Call it haute stoner cuisine.
“There has been an entire strata of restaurants created by chefs to feed other chefs,” Mr. Bourdain said. “These are restaurants created specially for the tastes of the slightly stoned, slightly drunk chef after work.”
As examples of places serving that kind of food, he offered some of David Chang’s restaurants; Au Pied de Cochon in Montreal, with its poutine of foie gras; Crif Dogs in the East Village, which makes a deep-fried cheese steak hot dog; and, in fact, the entire genre of mutant-hot-dog stands.
To be sure, substance abuse and addiction are concerns in the restaurant industry, and any restaurant where an employee or owner is caught with illegal drugs could lose its liquor license.
It is also hard to imagine any ambitious kitchen could function safely during dinner rush if the staff were impaired.
And despite what Mr. Bourdain said, a great many cooks get along just fine with no chemical assistance at all.
Nevertheless, a handful of chefs are unabashedly open about marijuana’s role in their creative and recreational lives and its effect on their restaurants.
The chefs and restaurateurs Frank Falcinelli and Frank Castronovo said most of their projects — going to Sicily to import olive oil to sell at their two Frankies Spuntino restaurants; the concept for their Brooklyn restaurant Prime Meats; even a new restaurant planned for Portland, Ore. — were conceived with the creative help of marijuana.

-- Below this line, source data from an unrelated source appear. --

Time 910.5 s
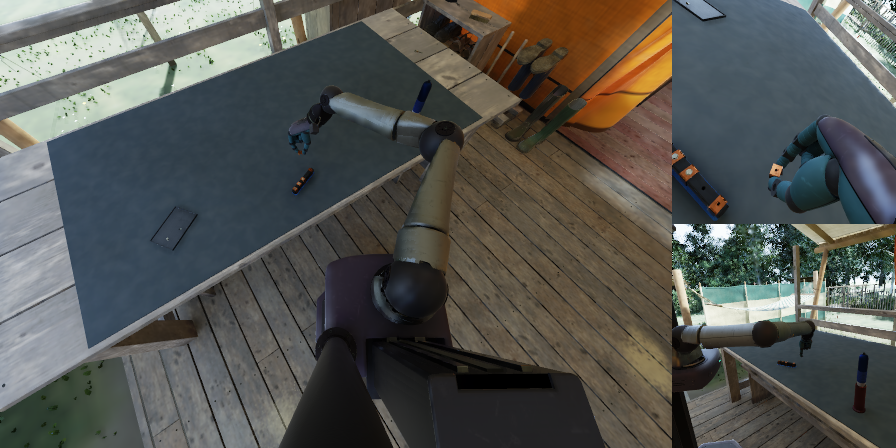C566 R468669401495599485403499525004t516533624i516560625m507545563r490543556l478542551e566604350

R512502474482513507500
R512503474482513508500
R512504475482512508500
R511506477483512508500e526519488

Roy Choi, who owns the fleet of Kogi Korean taco trucks in Los Angeles, likens the culinary culture that has grown up around marijuana to the one that rose up around the Grateful Dead years ago. Then, people who attended the band’s shows got high and shared live music. Now, people get high and share delicious, inventive and accessible food.
“It’s good music, maybe a little weed and really good times and great food that makes you feel good,” he said.

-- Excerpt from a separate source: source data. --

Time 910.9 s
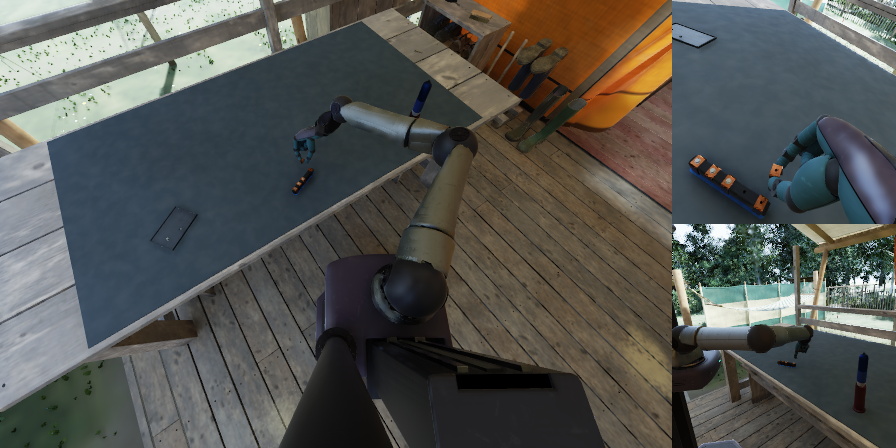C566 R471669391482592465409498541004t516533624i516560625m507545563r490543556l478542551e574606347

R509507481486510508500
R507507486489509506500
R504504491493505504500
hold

“We’re not like Cypress Hill,” Mr. Choi said, referring to a rap group known for being outspoken advocates of pot use. “It’s not like a campaign to make food out of hemp, but it is a culture. It’s a vibe we have.”
Mr. Choi, who recently opened his first restaurant, Chego!, said he uses marijuana to keep his creativity up and to squeeze in quick breaks in the midst of 17-hour workdays.

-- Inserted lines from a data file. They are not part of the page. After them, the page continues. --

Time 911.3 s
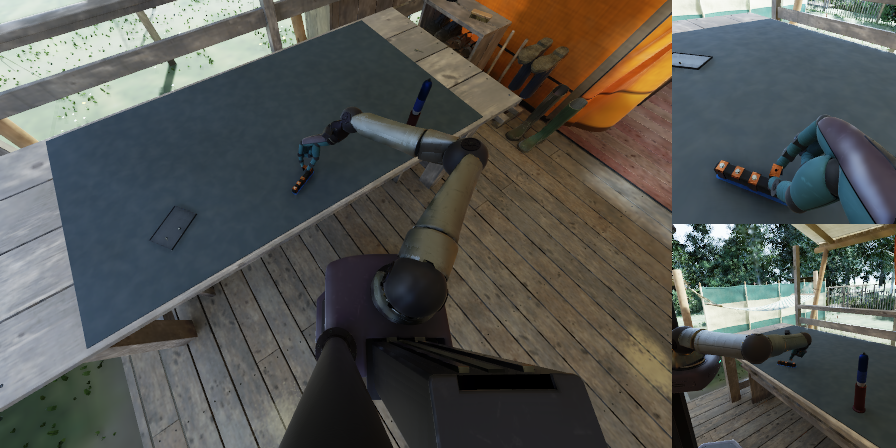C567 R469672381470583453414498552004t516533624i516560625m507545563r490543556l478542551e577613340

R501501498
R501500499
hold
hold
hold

“In the middle of a busy day, I’ll smoke,” he said. “Then I’ll go to the record store and hang out and clear my mind or pop into a matinee movie and then come back to the streets.”
Getting in touch with the haute stoner food aesthetic, though, does not necessarily mean looking at life through a haze of smoke.
The cereal milk soft-serve ice cream at Momofuku Milk Bar in Manhattan is a perfect example. A dessert based on the slightly sweet flavor of milk at the bottom of a cereal bowl particularly appeals to someone who knows both high-quality food and the cannabis-induced pleasure of a munchie session built from a late-night run to the 7-Eleven.
Christina Tosi, the pastry chef of David Chang’s empire, said she was stone-cold sober when she invented it. She was in the basement of Mr. Chang’s Ssam Bar late at night, trying to save a failed experiment in fried apple pies.
“I promise you there was no marijuana involved,” she said. “It would have made the stress of it more bearable if it was.”
Mr. Chang said drugs will always be part of kitchen culture, but that marijuana alone did not explain the changes in the culinary landscape that his restaurants represent.
“I don’t know what happened,” he said. “But it certainly wasn’t calculated. We wanted to serve great food at an affordable price. That’s it.”
Patty Scull, who lives in the East Village, recently spent part of an evening at Momofuku Milk Bar spooning up cinnamon-bun cereal milk soft-serve with chocolate fudge topping.
“It’s so random that it’s something you would eat if you were totally baked,” she said. (For the record, she said she wasn’t.)
Ms. Tosi defines haute stoner cuisine as the kind of food that tastes good in the altered state marijuana brings.